Graeme Lee RowlandsSince 1964, the Columbia River Treaty has played a key role in governing river flows and management priorities in the transboundary Columbia River Basin.

Since last May, the federal governments of the U.S. and Canada have been negotiating a new deal for the treaty, which will help direct the basin’s future. The discussion surrounding this negotiation and who gets to participate reveals what has changed in the last 55 years – and what remains the same.

When the original treaty was negotiated, the U.S. and Canada chose to disregard the health of ecosystems and fish populations. Instead, they created a treaty that manages river flows solely to maximize hydroelectric generation and provide conservative flood control for downstream communities.

They also chose not to involve or consult any of the basin’s Indigenous nations in the process.

Today, both the U.S. and Canada have accepted in principle that the renegotiated treaty must hold ecosystem function as a co-equal purpose alongside hydroelectric and flood control. This is a sign of real progress.

To the contrary, involvement of Indigenous nations has been reminiscent of the treaty’s exclusionary past. On both sides of the border, Indigenous nations participated heavily in the review processes leading up to the renegotiation. So it came as a shock when the U.S. and Canadian governments announced last May that Indigenous nations would be excluded from the negotiations.

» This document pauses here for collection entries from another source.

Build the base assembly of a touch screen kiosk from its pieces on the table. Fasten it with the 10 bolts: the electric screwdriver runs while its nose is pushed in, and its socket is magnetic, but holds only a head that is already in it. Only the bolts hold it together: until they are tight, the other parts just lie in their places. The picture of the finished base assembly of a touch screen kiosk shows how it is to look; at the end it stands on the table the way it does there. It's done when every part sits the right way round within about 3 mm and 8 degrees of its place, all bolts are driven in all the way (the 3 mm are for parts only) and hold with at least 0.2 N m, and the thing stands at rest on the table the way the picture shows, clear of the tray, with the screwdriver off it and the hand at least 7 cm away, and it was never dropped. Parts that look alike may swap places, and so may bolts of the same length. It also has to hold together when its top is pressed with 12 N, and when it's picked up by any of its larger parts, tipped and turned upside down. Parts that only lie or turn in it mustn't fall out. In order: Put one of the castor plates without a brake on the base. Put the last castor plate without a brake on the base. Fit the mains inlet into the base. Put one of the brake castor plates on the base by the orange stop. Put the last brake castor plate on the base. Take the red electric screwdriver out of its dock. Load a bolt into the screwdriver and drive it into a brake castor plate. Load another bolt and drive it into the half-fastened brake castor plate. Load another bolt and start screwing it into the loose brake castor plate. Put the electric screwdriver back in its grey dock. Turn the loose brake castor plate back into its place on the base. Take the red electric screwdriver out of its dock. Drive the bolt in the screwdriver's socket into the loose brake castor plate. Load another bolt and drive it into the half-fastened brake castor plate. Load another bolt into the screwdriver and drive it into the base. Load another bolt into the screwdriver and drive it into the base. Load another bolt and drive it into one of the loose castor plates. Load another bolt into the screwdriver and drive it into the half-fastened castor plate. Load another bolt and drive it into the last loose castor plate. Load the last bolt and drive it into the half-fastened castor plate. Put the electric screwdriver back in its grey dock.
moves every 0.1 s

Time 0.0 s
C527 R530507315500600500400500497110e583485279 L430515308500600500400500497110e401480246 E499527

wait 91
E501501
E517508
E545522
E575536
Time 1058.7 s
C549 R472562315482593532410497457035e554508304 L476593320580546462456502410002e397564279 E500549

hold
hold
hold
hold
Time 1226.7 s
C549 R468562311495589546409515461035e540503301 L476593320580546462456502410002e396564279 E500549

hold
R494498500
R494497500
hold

However, citing their renewed commitment to reconciliation with Indigenous peoples for historic and ongoing wrongs, on April 26 the Canadian government announced a reversal of its prior decision. The three First Nations on the Canadian side of the basin will now have official observer status in the negotiating sessions.

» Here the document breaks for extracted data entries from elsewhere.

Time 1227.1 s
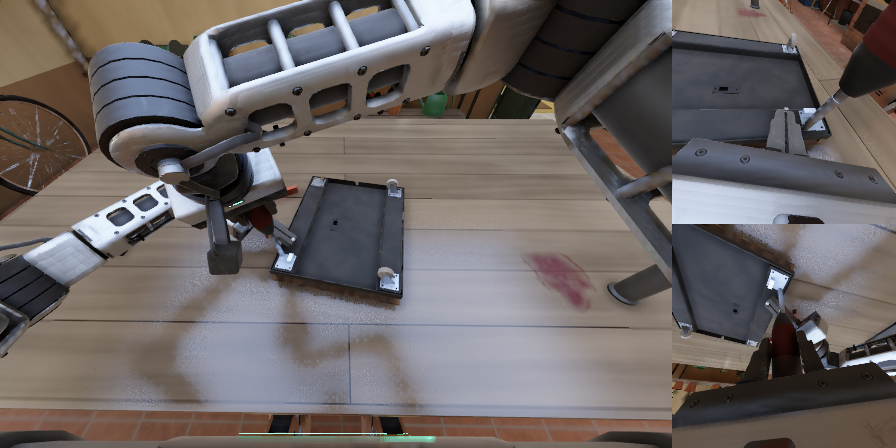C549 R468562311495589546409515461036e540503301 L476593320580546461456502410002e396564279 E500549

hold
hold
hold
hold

The U.S. has an ethical obligation to follow suit by inviting the 15 tribes on the American side of the basin to join the negotiating sessions as official observers, alongside their Canadian counterparts.

Writing about the ongoing legacy of African American slavery and oppression in the U.S., black American scholar Ta-Nehisi Coates writes, “until we reckon with our compounding moral debts, America will never be whole.”

The same is true for our moral debt to the original stewards of the land on which we live. Until Indigenous nations are actually involved as sovereigns and not merely consulted like stakeholders, the legal and moral integrity of our decisions about the land and water we share will not stand the test of time.

As Grand Chief Stewart Phillip of the Okanagan Nation Alliance said in a statement, while certainly overdue, this was a courageous decision on Canada’s part. In a land where Indigenous voices and human rights have been systematically suppressed for centuries and where governments are still failing to fully uphold their commitments to the United Nations Declaration on the Rights of Indigenous Peoples, inviting Indigenous nations into the conversation about our shared future in this place is a radical move.

Since 2008, Canada has been trying to make itself whole through a process known as reconciliation. The goal is to honestly and openly reckon with its history of attempted cultural genocide against Indigenous peoples through the Indian Residential School System it operated until 1996.

Though many fewer Americans seem to be aware of it, the U.S. has a very similar history. But on this side of the border, we as a people have not yet attempted to reckon with this legacy in the same way. Shamefully, our governments have mostly waited to act until forced to do so by court orders such as the 1974 Boldt Decision, which recognized native treaty rights to co-manage northwest fisheries.

The current renegotiation of the Columbia River Treaty is an opportunity for us as Americans to be courageous. We need courage to see the truth of our own history. We need courage to admit when we’ve made a mistake. And we need courage to invite our neighbours who have cared for this land since time immemorial to join us in figuring out how we may all thrive here in our common future.

As they continue to hold negotiating sessions, our treaty negotiators stand on the front lines of Columbia Basin and American history. We must encourage them to follow Canada’s lead in charting a better path forward towards political, ecological and social wholeness for us all – native and non-native neighbours alike.

An American living on both sides of the border, Graeme Lee Rowlands is a published researcher and educator who studied at Quest University Canada, in Squamish, B.C. He serves as the program co-ordinator of the Columbia River Field School and has travelled the entire length of the Columbia River by bicycle, canoe and kayak to learn directly from people and place.